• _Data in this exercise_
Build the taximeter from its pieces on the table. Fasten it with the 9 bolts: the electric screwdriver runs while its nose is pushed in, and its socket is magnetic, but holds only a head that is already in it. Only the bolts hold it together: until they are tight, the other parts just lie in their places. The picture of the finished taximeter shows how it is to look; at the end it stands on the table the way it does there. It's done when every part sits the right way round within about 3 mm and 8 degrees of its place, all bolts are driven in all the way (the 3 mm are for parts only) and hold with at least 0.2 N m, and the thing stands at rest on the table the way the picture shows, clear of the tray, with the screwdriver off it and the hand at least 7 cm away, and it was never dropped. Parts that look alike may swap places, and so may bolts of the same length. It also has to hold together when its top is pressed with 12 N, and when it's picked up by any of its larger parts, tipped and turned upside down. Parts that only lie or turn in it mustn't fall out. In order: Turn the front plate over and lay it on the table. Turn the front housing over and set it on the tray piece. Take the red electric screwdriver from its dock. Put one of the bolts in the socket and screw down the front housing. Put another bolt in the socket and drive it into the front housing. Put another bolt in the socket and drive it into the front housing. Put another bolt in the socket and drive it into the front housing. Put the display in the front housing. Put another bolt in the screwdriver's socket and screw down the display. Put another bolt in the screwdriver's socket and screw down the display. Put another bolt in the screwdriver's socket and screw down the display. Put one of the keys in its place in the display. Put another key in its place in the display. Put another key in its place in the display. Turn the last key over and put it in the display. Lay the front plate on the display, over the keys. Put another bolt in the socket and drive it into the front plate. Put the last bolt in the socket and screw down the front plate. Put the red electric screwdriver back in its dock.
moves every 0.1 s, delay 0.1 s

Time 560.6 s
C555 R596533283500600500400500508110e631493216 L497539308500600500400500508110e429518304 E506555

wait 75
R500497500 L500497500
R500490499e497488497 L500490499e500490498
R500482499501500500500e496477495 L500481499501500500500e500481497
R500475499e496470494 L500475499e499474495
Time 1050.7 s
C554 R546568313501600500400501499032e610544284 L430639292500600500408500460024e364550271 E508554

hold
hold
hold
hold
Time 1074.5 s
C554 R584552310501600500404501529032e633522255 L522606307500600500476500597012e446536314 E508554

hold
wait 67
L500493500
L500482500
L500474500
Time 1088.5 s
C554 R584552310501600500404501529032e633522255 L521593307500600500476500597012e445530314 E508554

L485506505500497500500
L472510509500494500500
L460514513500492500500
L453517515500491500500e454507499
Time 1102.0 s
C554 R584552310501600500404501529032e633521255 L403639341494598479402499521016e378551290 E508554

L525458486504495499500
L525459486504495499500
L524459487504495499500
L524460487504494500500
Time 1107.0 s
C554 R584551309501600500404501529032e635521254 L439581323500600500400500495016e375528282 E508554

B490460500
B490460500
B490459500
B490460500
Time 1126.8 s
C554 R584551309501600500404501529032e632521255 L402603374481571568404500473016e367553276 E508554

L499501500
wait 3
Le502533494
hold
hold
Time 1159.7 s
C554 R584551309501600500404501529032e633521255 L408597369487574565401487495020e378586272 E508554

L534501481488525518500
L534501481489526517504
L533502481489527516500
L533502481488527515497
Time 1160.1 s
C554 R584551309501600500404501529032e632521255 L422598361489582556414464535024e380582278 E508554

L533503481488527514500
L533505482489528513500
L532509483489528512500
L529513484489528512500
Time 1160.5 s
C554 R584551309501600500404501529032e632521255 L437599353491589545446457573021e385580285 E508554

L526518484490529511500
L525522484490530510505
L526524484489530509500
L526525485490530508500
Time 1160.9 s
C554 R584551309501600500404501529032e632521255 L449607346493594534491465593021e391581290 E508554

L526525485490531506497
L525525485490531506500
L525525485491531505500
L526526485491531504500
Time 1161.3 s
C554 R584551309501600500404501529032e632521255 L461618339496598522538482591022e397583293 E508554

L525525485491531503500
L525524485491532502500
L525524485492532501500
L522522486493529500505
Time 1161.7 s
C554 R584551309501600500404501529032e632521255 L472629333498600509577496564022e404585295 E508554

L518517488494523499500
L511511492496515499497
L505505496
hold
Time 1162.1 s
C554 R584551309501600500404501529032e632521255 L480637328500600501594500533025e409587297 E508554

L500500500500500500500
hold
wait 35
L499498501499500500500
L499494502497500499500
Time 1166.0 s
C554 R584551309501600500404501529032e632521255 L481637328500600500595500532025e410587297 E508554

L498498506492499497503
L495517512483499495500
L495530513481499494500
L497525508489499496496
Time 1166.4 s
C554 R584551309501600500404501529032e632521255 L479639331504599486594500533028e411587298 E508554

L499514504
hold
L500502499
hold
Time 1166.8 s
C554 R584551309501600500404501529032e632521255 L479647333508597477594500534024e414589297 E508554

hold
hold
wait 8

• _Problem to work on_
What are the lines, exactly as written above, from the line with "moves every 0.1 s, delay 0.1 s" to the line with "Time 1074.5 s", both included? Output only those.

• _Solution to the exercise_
moves every 0.1 s, delay 0.1 s

Time 560.6 s
C555 R596533283500600500400500508110e631493216 L497539308500600500400500508110e429518304 E506555

wait 75
R500497500 L500497500
R500490499e497488497 L500490499e500490498
R500482499501500500500e496477495 L500481499501500500500e500481497
R500475499e496470494 L500475499e499474495
Time 1050.7 s
C554 R546568313501600500400501499032e610544284 L430639292500600500408500460024e364550271 E508554

hold
hold
hold
hold
Time 1074.5 s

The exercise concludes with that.